Pattern 4: Controllers Outside the API Server

Sometimes, a controller’s source of truth is outside Kubernetes. For example, syncing firewall rules from a cloud provider to Kubernetes NetworkPolicy objects, or vice versa.

This requires:

  • External client watchers (e.g., cloud SDKs).
  • Reconciliation across boundaries.
  • Idempotent mutations, as eventual consistency and rate limits become critical.

These controllers often implement a bi-directional reconciliation pattern, similar to service meshes like Istio synchronizing across control and data planes.

Pattern 5: Event-Driven Controllers With Minimal Polling

Polling is expensive. A more modern design favors event-driven reconcilers using watch APIs and rate-limited work queues.

You can implement a controller that reacts only to actual changes using:

  • cache.SharedInformer
  • workqueue.RateLimitingInterface
  • client-go/tools/record for Event generation

Avoid calling .List() on each reconcile. Use Listers and Indexers backed by informers to read from local caches.

This makes your controller:

  • Faster (no network calls for reads)
  • Lighter (less load on API server)
  • More resilient to large-scale cluster churn

Pattern 6: Reconciliation as a DAG

When reconciling complex objects with multiple sub-resources, model your reconciliation as a directed acyclic graph (DAG) of stages.

For example, a custom resource may require:

  1. Validating spec
  2. Creating ConfigMap
  3. Deploying StatefulSet
  4. Registering metrics

Each step can be a node in a DAG. Errors or delays in one node halt the progression, allowing retries without duplicating prior work.

This architecture provides clarity, modular testing, and better observability (especially when integrated with tracing or logging at the stage level).

Debugging and Observability Tips

Advanced controllers require advanced debugging. Here are best practices:

  • Structured Logging: Use klog or zap with context-aware fields.
  • Prometheus Metrics: Track reconcile counts, durations, and error rates.
  • Event Recording: Emit Kubernetes Events to provide visibility into resource reconciliation.
  • Leader Election: Avoid double writes in HA setups.
  • Health Probes: Expose /healthz and /readyz endpoints with custom logic.

Conclusion

Kubernetes controllers are more than just CRDs and kubebuilder projects. They’re the backbone of every reconciliation loop in Kubernetes, and mastering advanced controller patterns allows you to build scalable, efficient, and powerful systems.

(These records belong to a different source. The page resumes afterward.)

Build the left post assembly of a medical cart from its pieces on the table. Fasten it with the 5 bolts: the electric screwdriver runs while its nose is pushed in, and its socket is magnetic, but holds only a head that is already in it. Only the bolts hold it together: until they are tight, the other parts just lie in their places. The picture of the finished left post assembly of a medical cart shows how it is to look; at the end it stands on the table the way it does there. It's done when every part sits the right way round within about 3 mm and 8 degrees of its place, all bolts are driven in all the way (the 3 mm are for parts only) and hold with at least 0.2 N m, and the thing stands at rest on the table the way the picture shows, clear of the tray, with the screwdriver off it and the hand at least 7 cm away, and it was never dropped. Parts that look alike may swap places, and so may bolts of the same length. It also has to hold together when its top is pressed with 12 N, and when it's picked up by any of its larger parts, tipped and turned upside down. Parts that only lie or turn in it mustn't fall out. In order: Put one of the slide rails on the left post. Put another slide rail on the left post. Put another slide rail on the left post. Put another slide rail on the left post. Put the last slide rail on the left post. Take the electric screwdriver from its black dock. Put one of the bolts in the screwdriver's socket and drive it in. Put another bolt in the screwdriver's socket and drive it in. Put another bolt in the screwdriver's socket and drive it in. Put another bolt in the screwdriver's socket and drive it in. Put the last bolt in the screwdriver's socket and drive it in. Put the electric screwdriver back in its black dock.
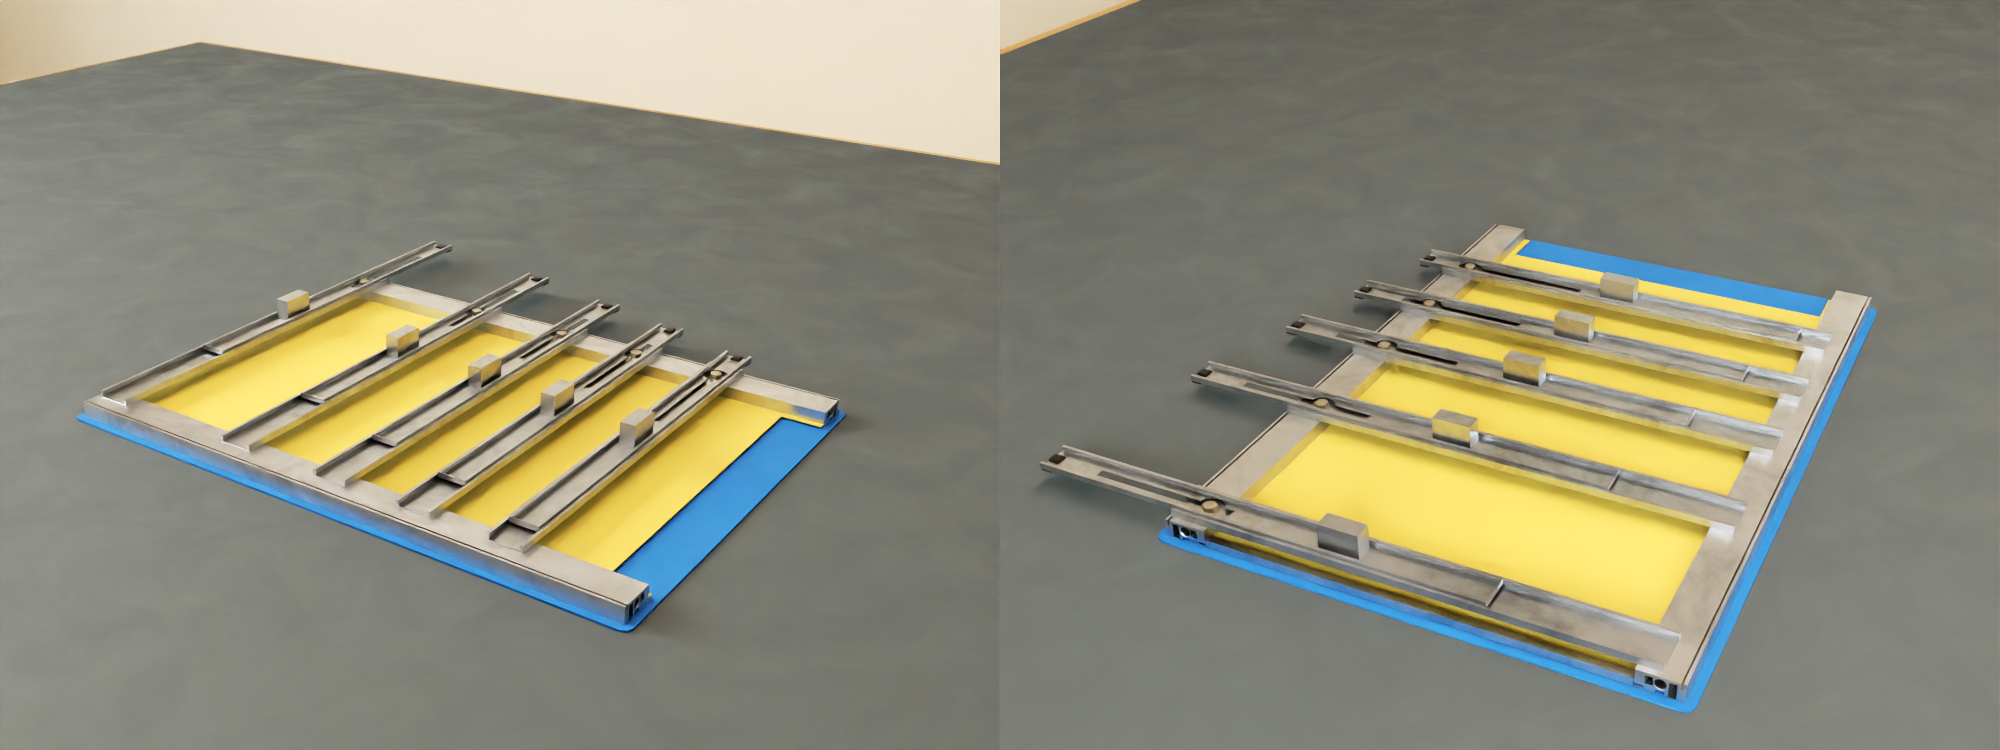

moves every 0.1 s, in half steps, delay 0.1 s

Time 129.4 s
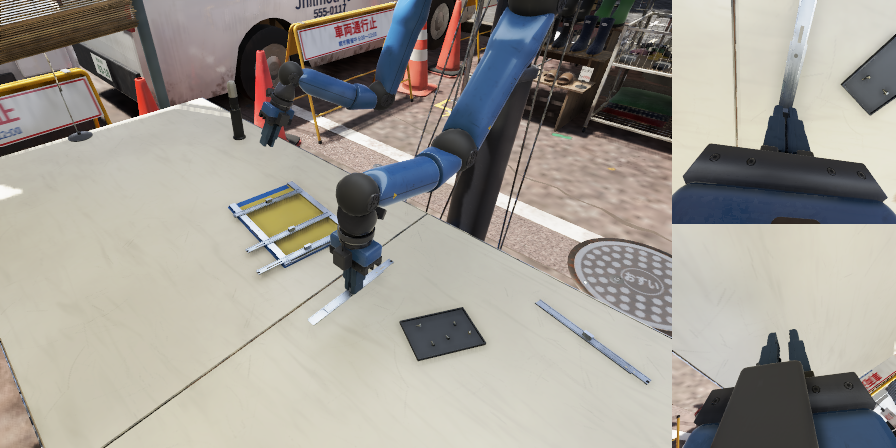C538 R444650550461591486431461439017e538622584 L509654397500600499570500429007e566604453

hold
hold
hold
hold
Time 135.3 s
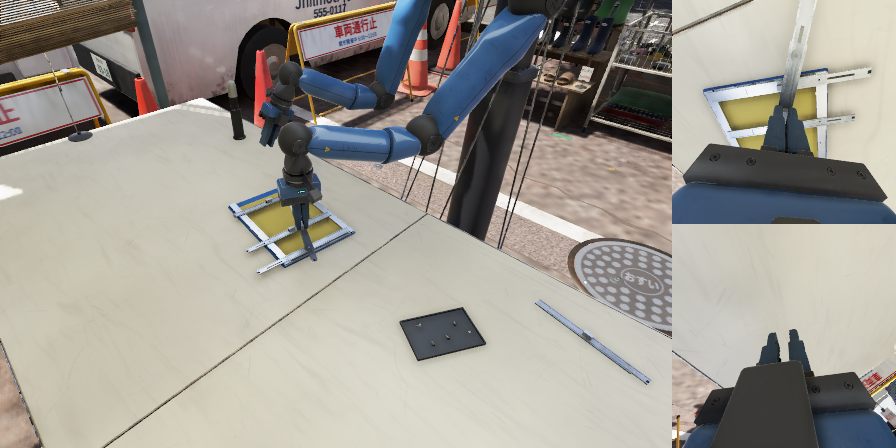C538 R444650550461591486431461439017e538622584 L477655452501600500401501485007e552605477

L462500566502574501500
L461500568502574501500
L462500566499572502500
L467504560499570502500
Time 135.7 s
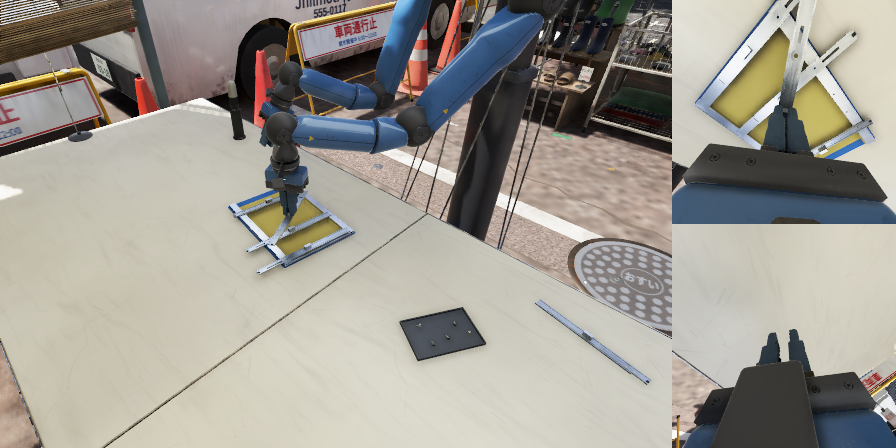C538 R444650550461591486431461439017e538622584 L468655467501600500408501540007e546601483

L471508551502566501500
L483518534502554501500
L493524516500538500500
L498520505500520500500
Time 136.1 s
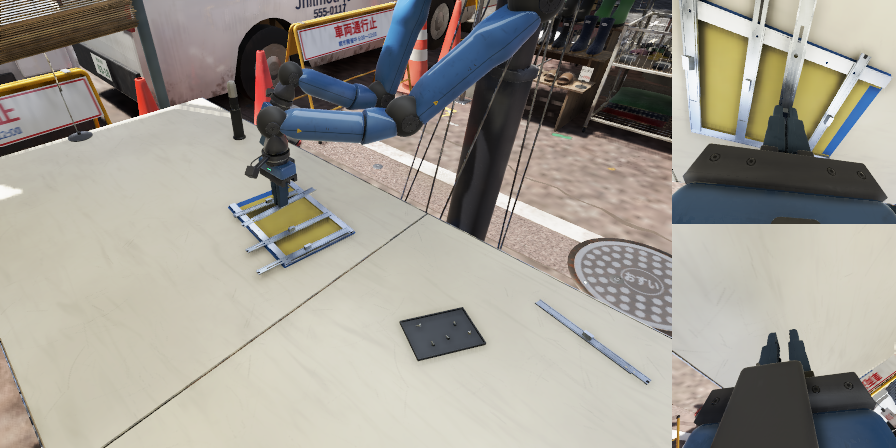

Whether you’re building policy engines, managing infra with native resources, or building multi-resource operators, understanding the deeper mechanics of controllers — informers, caches, work queues, and reconciliation graphs — is essential.

Controllers are where the real Kubernetes logic lives. The better you understand them, the more control you gain over the platform itself.